Bitcoin Price Analysis Feb. 23: Bearish Trend Still in Play
For those that have been monitoring bitcoin (BTC) lately, there has been a lot of talk and speculation in the last week or so about whether we’ve finally entered into the ‘bull market’ and whether the trend has reversed.
Have we Exited the Downtrend?
The author of this article is one of those individuals that believe that we have not yet exited the downtrend that BTC was in. Why is that?
As you can see, that green line is the current ‘downtrend’ line for Bitcoin. We came close to breaching that line and thus, breaching the overall trend. However, it appears that Bitcoin was not able to do so on this run-up.
The author tried to warn individuals of the dangers of making a huge investment in a cryptocurrency/stock before it actually breaks trend – a phenomenon known as a “bull trap.”
What is a Bull Trap?
Here’s a visual of what a Bull Trap looks like:
In other words, investors preemptively anticipate that a trend has been broken and they trade accordingly – which leads to serious losses when the trend does not actually break.
So What Now?
If you remember the author’s last article, there was a prediction that was made at the very bottom.
If you’re wondering about the next price movements of BTC, check this out below:
The first horizontal line on this graph represents the $10.3k mark. Based on the fact that the mini-uptrend established that vertical line for bitcoin and 10.3k was a price that bitcoin had bounced off of prior, it could be determined that $10.3k would more than likely represent a firm spot for resistance.
A drop below $10.3k means that $9.7k is the next point of resistance (second line down) and below that, one should anticipate the price making a stop in the low $8k’s.
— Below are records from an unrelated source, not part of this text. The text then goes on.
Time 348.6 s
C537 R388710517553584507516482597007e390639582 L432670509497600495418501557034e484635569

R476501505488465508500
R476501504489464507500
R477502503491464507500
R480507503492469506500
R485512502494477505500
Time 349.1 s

If it breaks even further below that, then it is more than likely that the price will make one more hefty return to the $6k point to re-test. As we saw before, there is a significant amount of resistance there, and the price of bitcoin only went to that point temporarily before rocketing back up:
As many in the community have noted, a drop down to the $6k range once again (assuming support holds) would actually signify a double bottom. However, this double-bottom pattern would not be confirmed until bitcoin breaks above that $11.7k price that it was previously at. By that point, it more than likely would have already broken the downtrend that is present above it.
Let’s take a look at some technical indicators using the 12-hour time frame:
For those that are bitcoin bulls – this chart is bad news, no other way to put it.
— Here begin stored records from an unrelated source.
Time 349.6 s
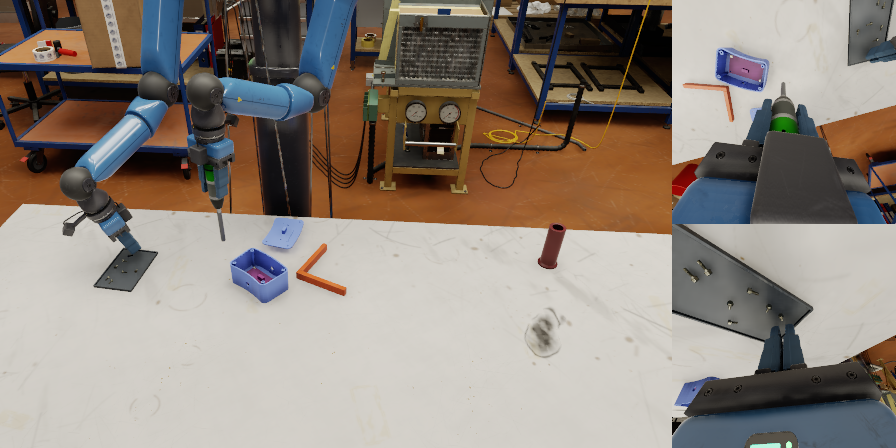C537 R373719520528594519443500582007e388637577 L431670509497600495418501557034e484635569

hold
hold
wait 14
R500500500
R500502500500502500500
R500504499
This is the BTC/USD (Coinbase) 12-hour Time Frame that you see above. The burgundy line represents the EMA-200, and the golden line is the EMA-50.
Currently, the price is below both, which is extremely bearish and definitely not a positive sign at all. Also, the death cross (slow moving average>fast moving average) JUST happened. It looked like bitcoin was almost on its way to breaking the trend and rising in price, which would have created a golden cross signal. However, it failed to do so, and if the price continues downward, which we expect to happen at this point, then the divergence between the EMA-50 and EMA-200 will begin to increase again.
The correlation between a ‘death cross’ or a ‘golden cross’ is almost indisputable in market analysis.
To put this in perspective, the last two times that the EMA 200 was GREATER than the EMA 50 (death cross) for bitcoin on the 12-hour chart was in 2015 and 2014.
It happened twice that year. The most recent time, which was August 2015, primarily occurred because of a massive sell-off, that created this astronomical red candle:
BTC-USD: August 2015
In this case, the death cross followed that massive drop in price, so that was more of a ‘false’ death cross if that makes sense.
However, the real one occurred just a year earlier in August of 2014 (same year as the Mt. Gox blow-ups).
BTC-USD: August 2014
At the time of that cross, the price was $584.
What was the low in the months following that period? $181.
That’s a near 70 percent drop.
Are You Spreading FUD?
The most recent death cross that we saw occurred at that $6k low that we outlined earlier. A 70 percent drop from that point would put the price at around approximately $2k.
Are You Really Predicting That We Might Go to $2k?
No…Well, not quite. While it is a distinct possibility, the $6k “bottom” that we experienced recently should serve as a strong benchmark.
Since the price failed to come anywhere close to breaking through that $6k barrier, this should be considered an extremely strong point of resistance for the bitcoin.
It’s also worth noting that the majority of indicators during bitcoin’s run-up were signaling that that it was massively overbought. At one point, momentum indicators were identical to where they were when Bitcoin was hovering around $20,000 in value.
So What Should We Do Now?
For those that don’t have the ability to ‘short’ the market or participate in margin/futures trading, it might not be a bad idea to consider temporarily pulling funds for the time being before incurring any stronger losses.
The volume associated with this recent sell-off is fairly high and appears to be increasing in momentum. It’s very possible that bitcoin breaks through that next resistance line that was plotted in the first graph that you witnessed way up at the top of this article and falls around the lower $8k range.
If you are attempting to trade against the trend, be careful and monitor your trades carefully!
Disclaimer: The author does not currently own any bitcoin. The author also is not a financial advisor, and thus, this article should not be considered financial advice. All content and opinions expressed within are merely opinions. Invest at your own risk.